MetaTrader and Python integration

NQuotes is designed to integrate MetaTrader with .NET platform. This platform is language independent, which gives you as a developer a larger choice of languages than a single MQL. Python is one of the most popular languages, so why not try it?

NQuotes contains a sample of an expert advisor for MT4 in Python, or more specifically - in IronPython, which is an advanced Python implementation for .NET platform. It has some peculiarities, but most of the time you can expect that your Python code works the same way. The Python standard library and a lot of 3rd party libraries are available to use as well.

How to try the sample?

Prerequisites:

After you install NQuotes, the PyMovingAverage sample is located in "%TERMINAL_DATA_PATH%\MQL4\Projects\nquotes\PyMovingAverage" folder.

  1. Open "PyMovingAverage.sln" and build it. It assumes that IronPython is installed at "c:\Program Files\IronPython 2.7", so if you have a different installation path, please fix the DLL references. The required DLLs are located in "Platforms\Net40" subdirectory of the installation folder.
  2. Start debugging (F5).
  3. Open MT4 terminal and run "nquotes" expert advisor. You can run it in the Strategy Tester with "Open prices only" model and a date period.

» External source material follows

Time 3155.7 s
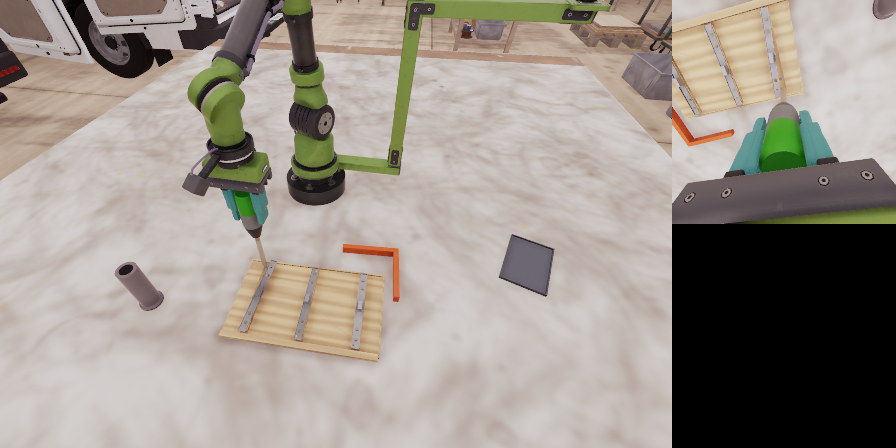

Description of the Python and MetaTrader integration sample

IronPython can't build "CLS-compliant" assemblies so far, so it needs to be hosted in a C# application. The hosting code is a "PyMovingAverage.cs" class. This class has several tasks:

  • finds the .py module file (it adds the DLL directory to sys.path so that the module is found)
  • creates an expert advisor object and wires it with the API calls
  • adds required DLL references so that you don't have to deal with it
  • handles exceptions

The expert advisor is a "MovingAverage.py" class, which is converted to Python from a MT4 sample "Moving Average.mq4" (see "%TERMINAL_DATA_PATH%\MQL4\Experts"). This code is very close to what you would normally have if you used C# to create a EA. It's very similar to the MQL counterpart with a few differences. The main difference is scoping. We don't want to pollute the global scope, so we always to have to specify the scope (which is a common thing to do in Python):

  • all code is inside a class, therefore methods and properties must be accessed through "self." prefix
  • static constants declared in the class must be accessed through "MovingAverage." prefix (the class name)
  • MQL functions must be called with "mql." prefix (which is an alias to "self.api.")
  • MQL constants must be accessed through "C." prefix

Tips for using IronPython with NQuotes

Building your EA as a DLL and obfuscation

There's a tool "pyc.py" in "Tools/Scripts" folder that can compile Python files into DLLs. Using this tool you can build your EA module as a DLL, which must be added to your C# code using a call to _engine.Runtime.LoadAssembly(). Later on you can use obfuscation software to obfuscate it providing additional security for your solution.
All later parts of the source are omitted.